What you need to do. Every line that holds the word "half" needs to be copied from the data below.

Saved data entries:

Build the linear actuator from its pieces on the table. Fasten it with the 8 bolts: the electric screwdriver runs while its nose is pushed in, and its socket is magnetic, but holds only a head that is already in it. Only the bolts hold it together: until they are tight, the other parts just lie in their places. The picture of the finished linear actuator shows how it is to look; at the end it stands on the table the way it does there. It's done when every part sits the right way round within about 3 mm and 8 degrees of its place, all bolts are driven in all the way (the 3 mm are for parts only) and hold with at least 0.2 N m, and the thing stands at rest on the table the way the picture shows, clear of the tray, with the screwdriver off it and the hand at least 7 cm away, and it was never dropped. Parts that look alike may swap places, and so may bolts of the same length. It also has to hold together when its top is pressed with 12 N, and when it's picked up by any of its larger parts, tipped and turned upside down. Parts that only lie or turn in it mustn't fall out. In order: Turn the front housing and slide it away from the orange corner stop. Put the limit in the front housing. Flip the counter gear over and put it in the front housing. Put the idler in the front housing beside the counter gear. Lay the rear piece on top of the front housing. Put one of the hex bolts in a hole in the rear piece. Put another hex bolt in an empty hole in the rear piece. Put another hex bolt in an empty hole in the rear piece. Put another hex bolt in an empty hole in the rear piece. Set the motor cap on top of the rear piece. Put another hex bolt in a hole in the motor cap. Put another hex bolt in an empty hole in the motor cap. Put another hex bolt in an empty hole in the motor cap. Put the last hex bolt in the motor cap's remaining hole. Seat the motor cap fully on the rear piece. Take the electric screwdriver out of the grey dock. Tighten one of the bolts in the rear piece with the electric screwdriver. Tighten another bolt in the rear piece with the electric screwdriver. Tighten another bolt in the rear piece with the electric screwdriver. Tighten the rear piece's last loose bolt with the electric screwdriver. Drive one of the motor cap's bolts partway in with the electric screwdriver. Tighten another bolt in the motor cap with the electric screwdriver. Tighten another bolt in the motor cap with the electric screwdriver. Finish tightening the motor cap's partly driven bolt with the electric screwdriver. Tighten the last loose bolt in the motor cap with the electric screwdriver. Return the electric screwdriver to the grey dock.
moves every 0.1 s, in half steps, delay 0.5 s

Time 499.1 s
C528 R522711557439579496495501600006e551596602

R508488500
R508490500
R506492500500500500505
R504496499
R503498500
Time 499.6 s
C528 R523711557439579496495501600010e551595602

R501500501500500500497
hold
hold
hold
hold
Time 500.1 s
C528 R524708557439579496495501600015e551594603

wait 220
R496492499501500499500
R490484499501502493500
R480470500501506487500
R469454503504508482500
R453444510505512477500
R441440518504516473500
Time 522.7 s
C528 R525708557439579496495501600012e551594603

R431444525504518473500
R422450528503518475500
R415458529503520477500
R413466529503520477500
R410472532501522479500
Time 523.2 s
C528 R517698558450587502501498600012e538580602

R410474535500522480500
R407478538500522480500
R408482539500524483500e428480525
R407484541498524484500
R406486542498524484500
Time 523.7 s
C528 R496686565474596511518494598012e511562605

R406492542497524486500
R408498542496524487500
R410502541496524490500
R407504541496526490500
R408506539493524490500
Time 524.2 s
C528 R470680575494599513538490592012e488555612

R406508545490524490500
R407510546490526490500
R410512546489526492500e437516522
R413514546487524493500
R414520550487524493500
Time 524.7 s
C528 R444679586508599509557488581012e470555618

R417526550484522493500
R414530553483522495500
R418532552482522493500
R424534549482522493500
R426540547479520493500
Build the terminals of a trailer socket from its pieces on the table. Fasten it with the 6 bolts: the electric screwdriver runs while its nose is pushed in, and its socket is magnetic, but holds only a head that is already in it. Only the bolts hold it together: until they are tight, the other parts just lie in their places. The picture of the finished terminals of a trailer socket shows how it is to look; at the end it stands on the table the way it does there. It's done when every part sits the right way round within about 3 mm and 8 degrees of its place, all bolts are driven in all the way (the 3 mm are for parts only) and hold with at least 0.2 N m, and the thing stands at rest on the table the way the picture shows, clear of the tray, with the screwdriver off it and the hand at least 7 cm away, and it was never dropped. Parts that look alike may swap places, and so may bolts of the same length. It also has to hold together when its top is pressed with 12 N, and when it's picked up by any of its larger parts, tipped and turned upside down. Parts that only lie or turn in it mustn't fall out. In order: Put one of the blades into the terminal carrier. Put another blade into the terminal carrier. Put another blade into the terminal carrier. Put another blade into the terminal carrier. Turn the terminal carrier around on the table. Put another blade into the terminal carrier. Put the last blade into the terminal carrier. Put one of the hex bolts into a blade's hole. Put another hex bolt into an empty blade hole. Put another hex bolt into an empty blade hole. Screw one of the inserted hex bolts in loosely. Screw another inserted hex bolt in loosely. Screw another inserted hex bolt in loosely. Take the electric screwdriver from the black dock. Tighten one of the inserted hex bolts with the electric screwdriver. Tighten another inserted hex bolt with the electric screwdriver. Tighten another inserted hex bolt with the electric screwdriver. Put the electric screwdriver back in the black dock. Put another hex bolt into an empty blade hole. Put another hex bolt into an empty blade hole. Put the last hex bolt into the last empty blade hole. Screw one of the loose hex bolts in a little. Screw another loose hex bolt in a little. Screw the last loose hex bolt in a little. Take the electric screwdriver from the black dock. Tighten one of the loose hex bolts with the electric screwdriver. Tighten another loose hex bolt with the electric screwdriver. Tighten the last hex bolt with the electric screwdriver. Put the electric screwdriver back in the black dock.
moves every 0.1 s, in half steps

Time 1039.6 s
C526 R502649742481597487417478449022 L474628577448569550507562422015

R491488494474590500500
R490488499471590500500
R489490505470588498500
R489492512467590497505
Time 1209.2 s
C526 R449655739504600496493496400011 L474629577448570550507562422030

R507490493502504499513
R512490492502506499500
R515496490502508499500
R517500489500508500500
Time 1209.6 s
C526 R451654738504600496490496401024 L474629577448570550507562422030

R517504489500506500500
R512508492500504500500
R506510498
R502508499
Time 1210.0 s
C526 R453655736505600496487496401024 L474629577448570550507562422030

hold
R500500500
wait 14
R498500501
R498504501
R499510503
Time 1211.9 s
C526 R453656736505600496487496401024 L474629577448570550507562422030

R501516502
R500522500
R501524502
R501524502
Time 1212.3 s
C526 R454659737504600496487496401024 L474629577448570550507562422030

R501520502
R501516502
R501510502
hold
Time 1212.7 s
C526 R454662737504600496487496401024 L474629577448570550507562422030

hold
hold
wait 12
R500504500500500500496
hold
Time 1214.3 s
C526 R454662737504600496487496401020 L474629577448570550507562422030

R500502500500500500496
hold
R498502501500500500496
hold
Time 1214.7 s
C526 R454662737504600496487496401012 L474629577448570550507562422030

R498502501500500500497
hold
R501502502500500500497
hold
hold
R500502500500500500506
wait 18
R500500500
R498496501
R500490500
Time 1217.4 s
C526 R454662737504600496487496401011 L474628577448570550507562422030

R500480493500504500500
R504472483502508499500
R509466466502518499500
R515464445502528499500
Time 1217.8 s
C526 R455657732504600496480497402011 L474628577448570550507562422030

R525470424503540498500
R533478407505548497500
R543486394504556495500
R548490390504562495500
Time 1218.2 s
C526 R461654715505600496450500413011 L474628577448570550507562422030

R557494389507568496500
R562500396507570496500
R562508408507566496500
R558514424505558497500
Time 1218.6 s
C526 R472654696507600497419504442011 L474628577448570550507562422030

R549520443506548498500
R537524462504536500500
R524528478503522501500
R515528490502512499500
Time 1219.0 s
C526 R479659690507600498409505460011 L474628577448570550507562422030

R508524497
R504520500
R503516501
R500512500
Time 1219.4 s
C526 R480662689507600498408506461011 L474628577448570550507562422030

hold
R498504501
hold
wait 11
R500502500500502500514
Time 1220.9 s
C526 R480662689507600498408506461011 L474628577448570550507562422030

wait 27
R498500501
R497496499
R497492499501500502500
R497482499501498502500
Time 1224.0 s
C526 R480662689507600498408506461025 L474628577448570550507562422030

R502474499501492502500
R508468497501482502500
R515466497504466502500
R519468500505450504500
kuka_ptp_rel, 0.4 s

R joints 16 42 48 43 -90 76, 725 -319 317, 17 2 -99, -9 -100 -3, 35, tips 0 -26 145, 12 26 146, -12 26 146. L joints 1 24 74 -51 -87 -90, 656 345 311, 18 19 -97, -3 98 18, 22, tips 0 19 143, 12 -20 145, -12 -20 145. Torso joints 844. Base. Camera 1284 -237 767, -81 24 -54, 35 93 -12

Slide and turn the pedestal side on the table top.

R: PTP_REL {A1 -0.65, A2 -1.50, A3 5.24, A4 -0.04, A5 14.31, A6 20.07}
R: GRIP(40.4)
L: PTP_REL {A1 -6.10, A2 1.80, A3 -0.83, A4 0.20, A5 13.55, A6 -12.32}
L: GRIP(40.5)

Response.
moves every 0.1 s, in half steps, delay 0.5 s
moves every 0.1 s, in half steps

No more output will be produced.